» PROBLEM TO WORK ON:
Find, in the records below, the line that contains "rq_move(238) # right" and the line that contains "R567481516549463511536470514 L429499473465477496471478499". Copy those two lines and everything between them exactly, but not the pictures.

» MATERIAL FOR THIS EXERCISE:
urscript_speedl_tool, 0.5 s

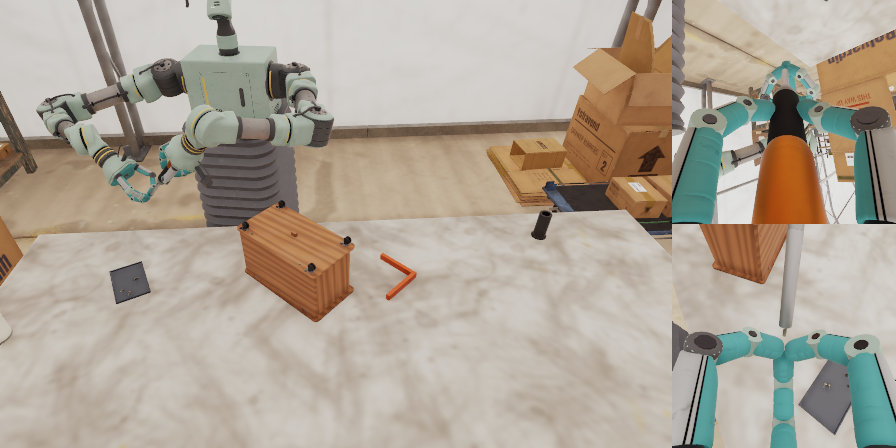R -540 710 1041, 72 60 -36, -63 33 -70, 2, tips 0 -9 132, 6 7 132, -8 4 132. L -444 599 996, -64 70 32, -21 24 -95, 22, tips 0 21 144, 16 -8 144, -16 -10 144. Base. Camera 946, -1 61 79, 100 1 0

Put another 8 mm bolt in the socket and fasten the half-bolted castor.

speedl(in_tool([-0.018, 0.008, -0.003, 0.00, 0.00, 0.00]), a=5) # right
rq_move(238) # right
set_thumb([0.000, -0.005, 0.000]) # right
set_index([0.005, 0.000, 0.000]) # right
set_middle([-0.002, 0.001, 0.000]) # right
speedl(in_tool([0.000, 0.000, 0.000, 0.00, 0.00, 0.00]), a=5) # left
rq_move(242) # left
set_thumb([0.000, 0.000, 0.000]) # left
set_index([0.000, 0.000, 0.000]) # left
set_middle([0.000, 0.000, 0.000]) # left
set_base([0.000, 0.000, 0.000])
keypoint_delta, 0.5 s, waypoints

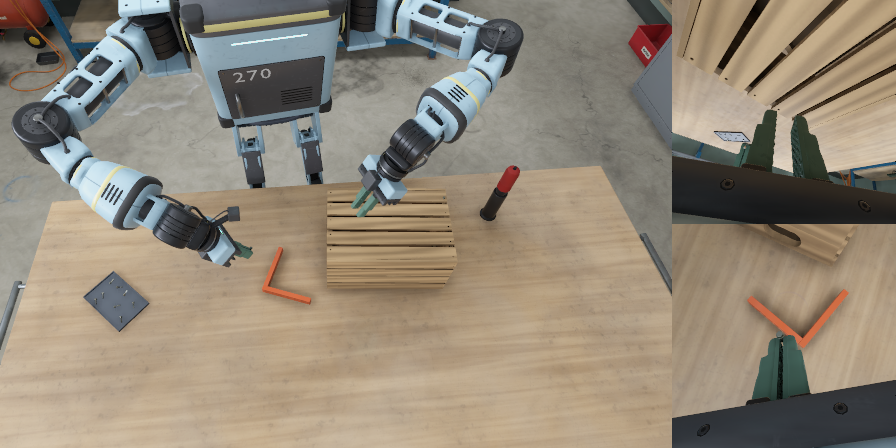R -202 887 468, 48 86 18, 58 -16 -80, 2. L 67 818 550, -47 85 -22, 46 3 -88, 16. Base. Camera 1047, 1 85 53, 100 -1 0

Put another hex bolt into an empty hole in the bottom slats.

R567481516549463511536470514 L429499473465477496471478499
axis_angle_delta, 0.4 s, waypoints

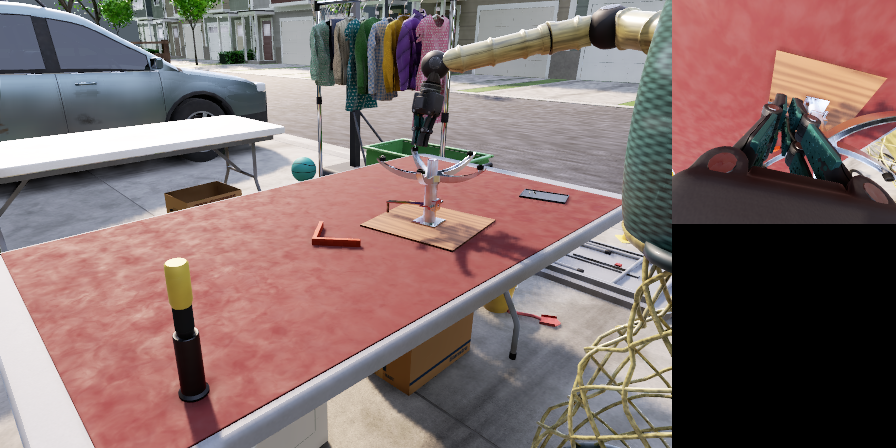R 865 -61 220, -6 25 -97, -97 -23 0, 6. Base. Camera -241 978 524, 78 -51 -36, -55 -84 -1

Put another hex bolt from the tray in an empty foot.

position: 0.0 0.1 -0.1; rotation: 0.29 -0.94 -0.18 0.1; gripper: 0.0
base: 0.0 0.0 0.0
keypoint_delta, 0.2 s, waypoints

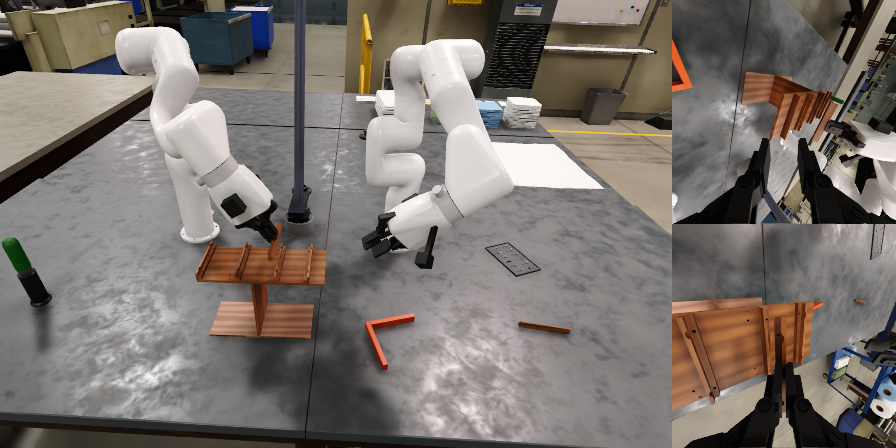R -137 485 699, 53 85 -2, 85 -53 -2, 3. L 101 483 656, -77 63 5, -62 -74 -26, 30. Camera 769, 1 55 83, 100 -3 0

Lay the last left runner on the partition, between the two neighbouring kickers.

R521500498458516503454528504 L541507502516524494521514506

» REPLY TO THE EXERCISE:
rq_move(238) # right
set_thumb([0.000, -0.005, 0.000]) # right
set_index([0.005, 0.000, 0.000]) # right
set_middle([-0.002, 0.001, 0.000]) # right
speedl(in_tool([0.000, 0.000, 0.000, 0.00, 0.00, 0.00]), a=5) # left
rq_move(242) # left
set_thumb([0.000, 0.000, 0.000]) # left
set_index([0.000, 0.000, 0.000]) # left
set_middle([0.000, 0.000, 0.000]) # left
set_base([0.000, 0.000, 0.000])
keypoint_delta, 0.5 s, waypoints

R -202 887 468, 48 86 18, 58 -16 -80, 2. L 67 818 550, -47 85 -22, 46 3 -88, 16. Base. Camera 1047, 1 85 53, 100 -1 0

Put another hex bolt into an empty hole in the bottom slats.

R567481516549463511536470514 L429499473465477496471478499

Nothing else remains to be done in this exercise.